On Apr 8, 2015, at 5:11 PM, Matthew Tiffany <matt.tiffany at icloud.com> wrote:

> To Whom It May Concern:
> I am interested in displaying results from DNA shuffling experiments on a crystal structure. Here is a graphical tool that I have found to do this: http://qpmf.rx.umaryland.edu/XoverDemo.html
> 
> What I would like to do is input an alignment of parental sequences and separately a chimeric protein that is derived from the parental sequences by domain shuffling.
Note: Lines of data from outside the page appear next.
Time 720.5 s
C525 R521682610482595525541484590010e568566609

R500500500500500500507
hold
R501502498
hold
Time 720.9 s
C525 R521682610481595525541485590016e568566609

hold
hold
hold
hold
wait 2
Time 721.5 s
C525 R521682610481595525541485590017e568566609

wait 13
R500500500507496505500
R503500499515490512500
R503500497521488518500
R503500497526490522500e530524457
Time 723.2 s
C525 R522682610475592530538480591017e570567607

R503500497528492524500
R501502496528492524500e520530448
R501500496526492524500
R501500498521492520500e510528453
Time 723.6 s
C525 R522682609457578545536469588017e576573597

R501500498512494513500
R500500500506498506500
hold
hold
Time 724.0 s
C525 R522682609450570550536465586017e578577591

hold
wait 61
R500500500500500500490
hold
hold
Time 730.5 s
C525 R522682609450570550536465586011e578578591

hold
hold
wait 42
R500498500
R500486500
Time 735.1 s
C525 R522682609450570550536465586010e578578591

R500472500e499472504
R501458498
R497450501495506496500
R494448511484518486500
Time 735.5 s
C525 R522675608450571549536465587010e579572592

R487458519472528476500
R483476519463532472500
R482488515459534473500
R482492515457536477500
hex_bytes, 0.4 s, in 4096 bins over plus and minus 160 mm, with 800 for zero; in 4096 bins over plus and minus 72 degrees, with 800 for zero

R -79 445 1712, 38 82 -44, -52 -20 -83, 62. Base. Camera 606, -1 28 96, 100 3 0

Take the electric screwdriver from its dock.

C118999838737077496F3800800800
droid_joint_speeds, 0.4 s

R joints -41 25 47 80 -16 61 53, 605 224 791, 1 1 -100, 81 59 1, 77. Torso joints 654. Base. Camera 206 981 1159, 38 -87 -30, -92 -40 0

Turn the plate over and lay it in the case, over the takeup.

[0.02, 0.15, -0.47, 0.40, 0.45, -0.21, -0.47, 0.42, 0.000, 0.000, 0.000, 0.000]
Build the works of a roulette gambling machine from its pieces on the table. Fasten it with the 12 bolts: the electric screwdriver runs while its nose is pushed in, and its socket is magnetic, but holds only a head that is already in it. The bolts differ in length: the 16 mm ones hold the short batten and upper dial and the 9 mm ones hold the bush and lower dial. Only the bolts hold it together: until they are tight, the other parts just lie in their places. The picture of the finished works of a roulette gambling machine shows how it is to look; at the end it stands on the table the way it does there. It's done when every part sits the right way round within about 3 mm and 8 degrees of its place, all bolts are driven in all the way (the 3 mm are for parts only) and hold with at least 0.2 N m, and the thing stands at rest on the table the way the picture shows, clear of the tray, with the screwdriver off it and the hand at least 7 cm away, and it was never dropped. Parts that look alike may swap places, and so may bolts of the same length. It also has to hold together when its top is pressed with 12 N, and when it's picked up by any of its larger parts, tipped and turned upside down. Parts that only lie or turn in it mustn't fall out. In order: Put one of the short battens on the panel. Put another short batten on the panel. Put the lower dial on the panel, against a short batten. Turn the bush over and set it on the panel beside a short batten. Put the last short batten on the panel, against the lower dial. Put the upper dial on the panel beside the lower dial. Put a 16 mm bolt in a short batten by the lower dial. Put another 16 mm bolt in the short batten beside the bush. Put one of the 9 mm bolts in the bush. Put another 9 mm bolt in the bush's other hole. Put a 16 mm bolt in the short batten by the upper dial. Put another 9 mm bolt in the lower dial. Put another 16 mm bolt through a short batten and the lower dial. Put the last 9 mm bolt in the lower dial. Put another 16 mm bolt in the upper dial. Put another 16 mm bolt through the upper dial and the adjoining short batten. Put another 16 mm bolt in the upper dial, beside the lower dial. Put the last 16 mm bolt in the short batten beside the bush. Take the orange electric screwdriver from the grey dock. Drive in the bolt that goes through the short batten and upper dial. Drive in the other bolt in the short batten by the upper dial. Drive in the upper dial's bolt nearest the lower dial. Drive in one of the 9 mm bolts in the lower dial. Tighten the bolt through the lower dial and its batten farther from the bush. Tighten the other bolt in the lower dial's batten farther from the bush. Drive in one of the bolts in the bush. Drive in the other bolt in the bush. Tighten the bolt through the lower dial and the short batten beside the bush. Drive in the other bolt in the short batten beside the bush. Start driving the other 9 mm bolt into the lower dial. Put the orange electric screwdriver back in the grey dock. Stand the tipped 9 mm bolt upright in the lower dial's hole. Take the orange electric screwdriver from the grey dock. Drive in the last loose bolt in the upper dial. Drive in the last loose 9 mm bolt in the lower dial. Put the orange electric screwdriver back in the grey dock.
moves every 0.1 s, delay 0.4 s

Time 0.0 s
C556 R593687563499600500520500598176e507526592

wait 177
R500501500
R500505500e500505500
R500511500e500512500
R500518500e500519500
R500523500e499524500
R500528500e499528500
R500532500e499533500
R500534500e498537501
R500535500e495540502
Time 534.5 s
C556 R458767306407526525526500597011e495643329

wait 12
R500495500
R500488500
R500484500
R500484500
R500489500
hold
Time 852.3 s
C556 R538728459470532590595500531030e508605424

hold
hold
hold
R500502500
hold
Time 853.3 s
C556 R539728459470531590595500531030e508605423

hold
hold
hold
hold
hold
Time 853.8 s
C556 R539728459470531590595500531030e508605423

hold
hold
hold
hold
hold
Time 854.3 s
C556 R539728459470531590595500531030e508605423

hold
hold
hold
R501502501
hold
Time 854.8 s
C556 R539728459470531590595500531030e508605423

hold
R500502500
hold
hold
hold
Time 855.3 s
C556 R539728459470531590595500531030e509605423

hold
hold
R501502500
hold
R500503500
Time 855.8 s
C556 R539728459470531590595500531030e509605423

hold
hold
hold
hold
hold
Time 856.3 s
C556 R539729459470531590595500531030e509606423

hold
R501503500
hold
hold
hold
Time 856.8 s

Then color code a related structure based upon which domain of a parent the chimeric protein came from. The Xover program does this in a graph, but I would like to be able to do this in 3D space. It is similar to color coding by conservation in MultiAlign, but not exactly. Is there any existing plugin that you may be aware of that does this already or a potential backbone plugin that I can use as a starting point to try and code it myself.
> 
> Regards,
> Matthew Tiffany
> Postdoctoral Fellow
> Mark A. Kay Laboratory
> Stanford University

Hi Matthew,
I’ve CC’d the chimera-users list since my answer doesn’t involve programming...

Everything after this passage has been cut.